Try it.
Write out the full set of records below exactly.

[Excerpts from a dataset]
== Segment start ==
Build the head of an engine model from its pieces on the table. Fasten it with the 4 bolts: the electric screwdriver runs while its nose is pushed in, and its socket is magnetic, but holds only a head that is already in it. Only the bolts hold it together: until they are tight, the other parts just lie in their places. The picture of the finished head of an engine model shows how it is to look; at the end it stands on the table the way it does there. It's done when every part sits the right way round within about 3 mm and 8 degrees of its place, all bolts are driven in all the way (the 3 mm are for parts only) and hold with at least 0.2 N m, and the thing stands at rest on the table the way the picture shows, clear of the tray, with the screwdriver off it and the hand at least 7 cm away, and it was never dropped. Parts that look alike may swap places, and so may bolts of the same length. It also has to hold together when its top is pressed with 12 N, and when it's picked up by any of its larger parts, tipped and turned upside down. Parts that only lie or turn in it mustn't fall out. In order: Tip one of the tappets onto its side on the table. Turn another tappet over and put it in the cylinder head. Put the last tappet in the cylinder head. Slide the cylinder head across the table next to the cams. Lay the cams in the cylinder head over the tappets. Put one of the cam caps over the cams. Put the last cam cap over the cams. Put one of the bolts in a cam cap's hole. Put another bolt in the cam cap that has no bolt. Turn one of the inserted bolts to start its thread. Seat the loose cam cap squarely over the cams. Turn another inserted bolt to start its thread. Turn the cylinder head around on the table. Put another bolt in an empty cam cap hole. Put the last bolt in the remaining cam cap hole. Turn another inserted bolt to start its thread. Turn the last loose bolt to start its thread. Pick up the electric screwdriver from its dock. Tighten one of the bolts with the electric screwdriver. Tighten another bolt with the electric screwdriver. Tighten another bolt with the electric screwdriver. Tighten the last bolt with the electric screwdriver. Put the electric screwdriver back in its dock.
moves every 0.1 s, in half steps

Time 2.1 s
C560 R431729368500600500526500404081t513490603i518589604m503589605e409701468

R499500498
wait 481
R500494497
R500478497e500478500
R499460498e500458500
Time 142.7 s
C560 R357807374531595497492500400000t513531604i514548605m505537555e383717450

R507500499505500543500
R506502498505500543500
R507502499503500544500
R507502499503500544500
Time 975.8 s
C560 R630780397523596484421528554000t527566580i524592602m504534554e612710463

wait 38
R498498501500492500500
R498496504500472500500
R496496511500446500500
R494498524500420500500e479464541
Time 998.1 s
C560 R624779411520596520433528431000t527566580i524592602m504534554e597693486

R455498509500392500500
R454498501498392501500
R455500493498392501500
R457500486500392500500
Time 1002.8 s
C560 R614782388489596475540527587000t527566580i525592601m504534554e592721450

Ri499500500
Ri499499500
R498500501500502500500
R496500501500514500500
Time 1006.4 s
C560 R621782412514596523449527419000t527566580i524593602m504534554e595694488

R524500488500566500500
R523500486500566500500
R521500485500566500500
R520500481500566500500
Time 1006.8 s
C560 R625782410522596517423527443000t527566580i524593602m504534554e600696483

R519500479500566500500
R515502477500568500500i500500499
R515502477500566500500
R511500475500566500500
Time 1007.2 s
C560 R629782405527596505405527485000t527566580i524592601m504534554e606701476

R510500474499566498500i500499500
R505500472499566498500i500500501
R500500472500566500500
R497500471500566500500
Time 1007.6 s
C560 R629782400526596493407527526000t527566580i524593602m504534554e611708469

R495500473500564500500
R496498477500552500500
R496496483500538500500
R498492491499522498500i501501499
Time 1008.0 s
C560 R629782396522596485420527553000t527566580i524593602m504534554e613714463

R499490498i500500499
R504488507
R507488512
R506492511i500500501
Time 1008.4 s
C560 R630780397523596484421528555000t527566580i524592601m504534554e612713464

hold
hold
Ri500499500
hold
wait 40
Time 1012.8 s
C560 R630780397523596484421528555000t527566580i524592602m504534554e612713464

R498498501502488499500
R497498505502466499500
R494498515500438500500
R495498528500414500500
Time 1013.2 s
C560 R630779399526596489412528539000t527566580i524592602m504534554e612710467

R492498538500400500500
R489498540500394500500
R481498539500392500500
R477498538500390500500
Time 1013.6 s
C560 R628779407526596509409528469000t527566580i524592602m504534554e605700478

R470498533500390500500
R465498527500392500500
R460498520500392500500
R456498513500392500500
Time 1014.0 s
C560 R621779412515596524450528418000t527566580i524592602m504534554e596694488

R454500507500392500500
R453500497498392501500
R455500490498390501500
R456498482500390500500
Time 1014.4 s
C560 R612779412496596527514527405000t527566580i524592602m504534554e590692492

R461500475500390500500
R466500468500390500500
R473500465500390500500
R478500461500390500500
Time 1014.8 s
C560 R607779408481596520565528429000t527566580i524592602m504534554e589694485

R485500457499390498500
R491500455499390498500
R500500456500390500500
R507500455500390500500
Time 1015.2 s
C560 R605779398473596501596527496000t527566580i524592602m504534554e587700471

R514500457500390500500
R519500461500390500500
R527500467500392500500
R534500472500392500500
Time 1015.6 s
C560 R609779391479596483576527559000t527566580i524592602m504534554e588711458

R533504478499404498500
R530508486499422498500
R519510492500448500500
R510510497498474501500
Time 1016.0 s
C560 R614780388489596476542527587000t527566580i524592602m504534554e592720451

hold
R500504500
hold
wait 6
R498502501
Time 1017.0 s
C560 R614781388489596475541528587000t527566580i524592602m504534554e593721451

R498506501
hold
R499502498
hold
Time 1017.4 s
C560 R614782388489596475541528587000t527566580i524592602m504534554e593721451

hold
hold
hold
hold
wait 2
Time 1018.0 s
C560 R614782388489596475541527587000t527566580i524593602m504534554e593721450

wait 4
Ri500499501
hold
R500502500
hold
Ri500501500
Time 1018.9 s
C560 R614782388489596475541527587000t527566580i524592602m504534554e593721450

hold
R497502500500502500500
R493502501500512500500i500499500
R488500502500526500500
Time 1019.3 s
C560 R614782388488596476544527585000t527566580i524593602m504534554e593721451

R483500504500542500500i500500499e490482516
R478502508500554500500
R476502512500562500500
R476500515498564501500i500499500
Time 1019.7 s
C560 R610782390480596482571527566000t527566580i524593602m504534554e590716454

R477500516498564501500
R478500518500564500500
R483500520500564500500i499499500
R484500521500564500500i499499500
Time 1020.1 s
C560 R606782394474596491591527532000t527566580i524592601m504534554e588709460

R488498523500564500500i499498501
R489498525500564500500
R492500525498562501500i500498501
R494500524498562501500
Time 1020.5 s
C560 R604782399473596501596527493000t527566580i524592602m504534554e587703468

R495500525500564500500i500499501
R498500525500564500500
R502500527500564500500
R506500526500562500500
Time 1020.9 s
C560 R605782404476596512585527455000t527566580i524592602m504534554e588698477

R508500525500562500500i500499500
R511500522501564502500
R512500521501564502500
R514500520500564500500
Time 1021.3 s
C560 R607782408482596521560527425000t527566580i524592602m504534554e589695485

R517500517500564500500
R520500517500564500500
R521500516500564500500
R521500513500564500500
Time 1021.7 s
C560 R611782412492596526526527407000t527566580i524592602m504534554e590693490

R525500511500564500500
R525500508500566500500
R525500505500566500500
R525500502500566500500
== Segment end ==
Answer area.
Build the head of an engine model from its pieces on the table. Fasten it with the 4 bolts: the electric screwdriver runs while its nose is pushed in, and its socket is magnetic, but holds only a head that is already in it. Only the bolts hold it together: until they are tight, the other parts just lie in their places. The picture of the finished head of an engine model shows how it is to look; at the end it stands on the table the way it does there. It's done when every part sits the right way round within about 3 mm and 8 degrees of its place, all bolts are driven in all the way (the 3 mm are for parts only) and hold with at least 0.2 N m, and the thing stands at rest on the table the way the picture shows, clear of the tray, with the screwdriver off it and the hand at least 7 cm away, and it was never dropped. Parts that look alike may swap places, and so may bolts of the same length. It also has to hold together when its top is pressed with 12 N, and when it's picked up by any of its larger parts, tipped and turned upside down. Parts that only lie or turn in it mustn't fall out. In order: Tip one of the tappets onto its side on the table. Turn another tappet over and put it in the cylinder head. Put the last tappet in the cylinder head. Slide the cylinder head across the table next to the cams. Lay the cams in the cylinder head over the tappets. Put one of the cam caps over the cams. Put the last cam cap over the cams. Put one of the bolts in a cam cap's hole. Put another bolt in the cam cap that has no bolt. Turn one of the inserted bolts to start its thread. Seat the loose cam cap squarely over the cams. Turn another inserted bolt to start its thread. Turn the cylinder head around on the table. Put another bolt in an empty cam cap hole. Put the last bolt in the remaining cam cap hole. Turn another inserted bolt to start its thread. Turn the last loose bolt to start its thread. Pick up the electric screwdriver from its dock. Tighten one of the bolts with the electric screwdriver. Tighten another bolt with the electric screwdriver. Tighten another bolt with the electric screwdriver. Tighten the last bolt with the electric screwdriver. Put the electric screwdriver back in its dock.
moves every 0.1 s, in half steps

Time 2.1 s
C560 R431729368500600500526500404081t513490603i518589604m503589605e409701468

R499500498
wait 481
R500494497
R500478497e500478500
R499460498e500458500
Time 142.7 s
C560 R357807374531595497492500400000t513531604i514548605m505537555e383717450

R507500499505500543500
R506502498505500543500
R507502499503500544500
R507502499503500544500
Time 975.8 s
C560 R630780397523596484421528554000t527566580i524592602m504534554e612710463

wait 38
R498498501500492500500
R498496504500472500500
R496496511500446500500
R494498524500420500500e479464541
Time 998.1 s
C560 R624779411520596520433528431000t527566580i524592602m504534554e597693486

R455498509500392500500
R454498501498392501500
R455500493498392501500
R457500486500392500500
Time 1002.8 s
C560 R614782388489596475540527587000t527566580i525592601m504534554e592721450

Ri499500500
Ri499499500
R498500501500502500500
R496500501500514500500
Time 1006.4 s
C560 R621782412514596523449527419000t527566580i524593602m504534554e595694488

R524500488500566500500
R523500486500566500500
R521500485500566500500
R520500481500566500500
Time 1006.8 s
C560 R625782410522596517423527443000t527566580i524593602m504534554e600696483

R519500479500566500500
R515502477500568500500i500500499
R515502477500566500500
R511500475500566500500
Time 1007.2 s
C560 R629782405527596505405527485000t527566580i524592601m504534554e606701476

R510500474499566498500i500499500
R505500472499566498500i500500501
R500500472500566500500
R497500471500566500500
Time 1007.6 s
C560 R629782400526596493407527526000t527566580i524593602m504534554e611708469

R495500473500564500500
R496498477500552500500
R496496483500538500500
R498492491499522498500i501501499
Time 1008.0 s
C560 R629782396522596485420527553000t527566580i524593602m504534554e613714463

R499490498i500500499
R504488507
R507488512
R506492511i500500501
Time 1008.4 s
C560 R630780397523596484421528555000t527566580i524592601m504534554e612713464

hold
hold
Ri500499500
hold
wait 40
Time 1012.8 s
C560 R630780397523596484421528555000t527566580i524592602m504534554e612713464

R498498501502488499500
R497498505502466499500
R494498515500438500500
R495498528500414500500
Time 1013.2 s
C560 R630779399526596489412528539000t527566580i524592602m504534554e612710467

R492498538500400500500
R489498540500394500500
R481498539500392500500
R477498538500390500500
Time 1013.6 s
C560 R628779407526596509409528469000t527566580i524592602m504534554e605700478

R470498533500390500500
R465498527500392500500
R460498520500392500500
R456498513500392500500
Time 1014.0 s
C560 R621779412515596524450528418000t527566580i524592602m504534554e596694488

R454500507500392500500
R453500497498392501500
R455500490498390501500
R456498482500390500500
Time 1014.4 s
C560 R612779412496596527514527405000t527566580i524592602m504534554e590692492

R461500475500390500500
R466500468500390500500
R473500465500390500500
R478500461500390500500
Time 1014.8 s
C560 R607779408481596520565528429000t527566580i524592602m504534554e589694485

R485500457499390498500
R491500455499390498500
R500500456500390500500
R507500455500390500500
Time 1015.2 s
C560 R605779398473596501596527496000t527566580i524592602m504534554e587700471

R514500457500390500500
R519500461500390500500
R527500467500392500500
R534500472500392500500
Time 1015.6 s
C560 R609779391479596483576527559000t527566580i524592602m504534554e588711458

R533504478499404498500
R530508486499422498500
R519510492500448500500
R510510497498474501500
Time 1016.0 s
C560 R614780388489596476542527587000t527566580i524592602m504534554e592720451

hold
R500504500
hold
wait 6
R498502501
Time 1017.0 s
C560 R614781388489596475541528587000t527566580i524592602m504534554e593721451

R498506501
hold
R499502498
hold
Time 1017.4 s
C560 R614782388489596475541528587000t527566580i524592602m504534554e593721451

hold
hold
hold
hold
wait 2
Time 1018.0 s
C560 R614782388489596475541527587000t527566580i524593602m504534554e593721450

wait 4
Ri500499501
hold
R500502500
hold
Ri500501500
Time 1018.9 s
C560 R614782388489596475541527587000t527566580i524592602m504534554e593721450

hold
R497502500500502500500
R493502501500512500500i500499500
R488500502500526500500
Time 1019.3 s
C560 R614782388488596476544527585000t527566580i524593602m504534554e593721451

R483500504500542500500i500500499e490482516
R478502508500554500500
R476502512500562500500
R476500515498564501500i500499500
Time 1019.7 s
C560 R610782390480596482571527566000t527566580i524593602m504534554e590716454

R477500516498564501500
R478500518500564500500
R483500520500564500500i499499500
R484500521500564500500i499499500
Time 1020.1 s
C560 R606782394474596491591527532000t527566580i524592601m504534554e588709460

R488498523500564500500i499498501
R489498525500564500500
R492500525498562501500i500498501
R494500524498562501500
Time 1020.5 s
C560 R604782399473596501596527493000t527566580i524592602m504534554e587703468

R495500525500564500500i500499501
R498500525500564500500
R502500527500564500500
R506500526500562500500
Time 1020.9 s
C560 R605782404476596512585527455000t527566580i524592602m504534554e588698477

R508500525500562500500i500499500
R511500522501564502500
R512500521501564502500
R514500520500564500500
Time 1021.3 s
C560 R607782408482596521560527425000t527566580i524592602m504534554e589695485

R517500517500564500500
R520500517500564500500
R521500516500564500500
R521500513500564500500
Time 1021.7 s
C560 R611782412492596526526527407000t527566580i524592602m504534554e590693490

R525500511500564500500
R525500508500566500500
R525500505500566500500
R525500502500566500500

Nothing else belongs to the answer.